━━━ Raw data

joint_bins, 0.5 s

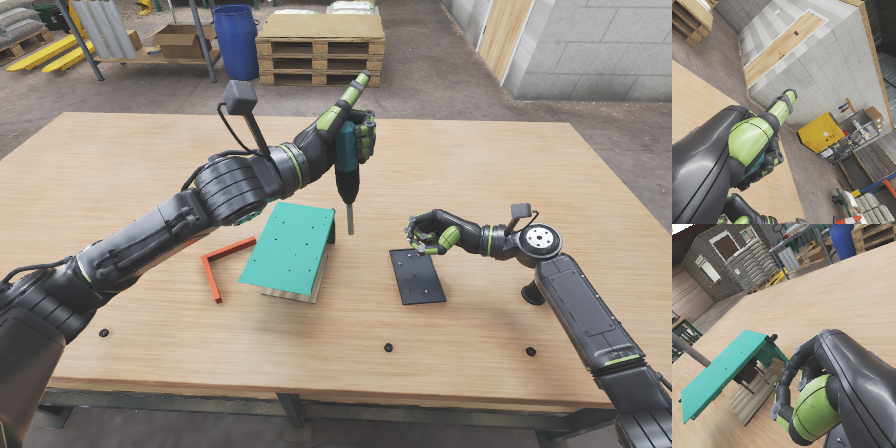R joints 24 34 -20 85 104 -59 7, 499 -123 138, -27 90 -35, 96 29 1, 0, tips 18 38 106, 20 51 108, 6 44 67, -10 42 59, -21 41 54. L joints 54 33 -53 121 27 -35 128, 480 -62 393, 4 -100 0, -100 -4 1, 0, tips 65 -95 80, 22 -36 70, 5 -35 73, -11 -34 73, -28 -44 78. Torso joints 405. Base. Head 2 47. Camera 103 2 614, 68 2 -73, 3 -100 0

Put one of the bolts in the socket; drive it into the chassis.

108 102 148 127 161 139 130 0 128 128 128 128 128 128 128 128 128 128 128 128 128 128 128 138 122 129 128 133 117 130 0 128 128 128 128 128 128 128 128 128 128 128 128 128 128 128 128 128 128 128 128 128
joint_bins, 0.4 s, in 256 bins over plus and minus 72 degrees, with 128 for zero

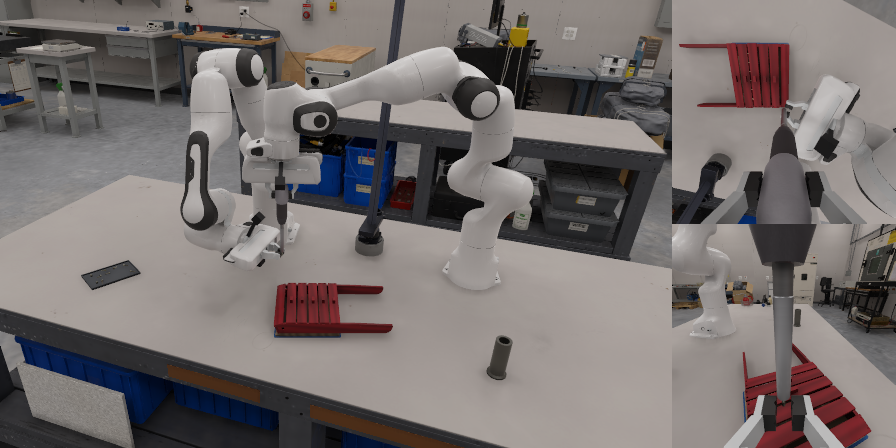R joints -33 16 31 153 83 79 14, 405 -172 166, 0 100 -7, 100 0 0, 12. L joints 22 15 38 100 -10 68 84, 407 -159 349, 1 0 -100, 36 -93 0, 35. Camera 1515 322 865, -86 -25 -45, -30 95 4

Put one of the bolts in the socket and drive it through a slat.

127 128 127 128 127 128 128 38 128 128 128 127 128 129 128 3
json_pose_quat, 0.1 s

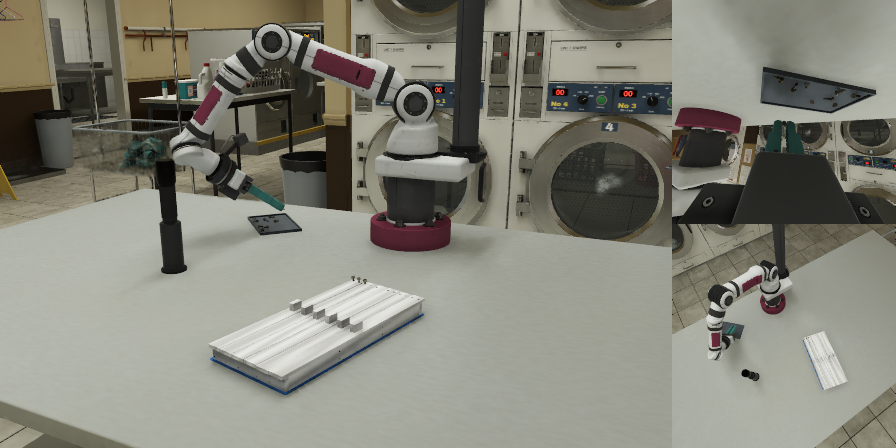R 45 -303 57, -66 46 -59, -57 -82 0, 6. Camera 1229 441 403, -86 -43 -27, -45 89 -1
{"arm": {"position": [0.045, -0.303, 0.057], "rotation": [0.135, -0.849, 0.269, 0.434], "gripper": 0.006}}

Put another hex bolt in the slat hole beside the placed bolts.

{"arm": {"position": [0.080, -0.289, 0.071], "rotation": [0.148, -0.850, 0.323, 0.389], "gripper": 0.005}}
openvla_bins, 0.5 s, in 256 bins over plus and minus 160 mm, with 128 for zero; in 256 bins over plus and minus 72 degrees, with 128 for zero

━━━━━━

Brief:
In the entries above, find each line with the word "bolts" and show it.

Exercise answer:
Put one of the bolts in the socket; drive it into the chassis.
Put one of the bolts in the socket and drive it through a slat.
Put another hex bolt in the slat hole beside the placed bolts.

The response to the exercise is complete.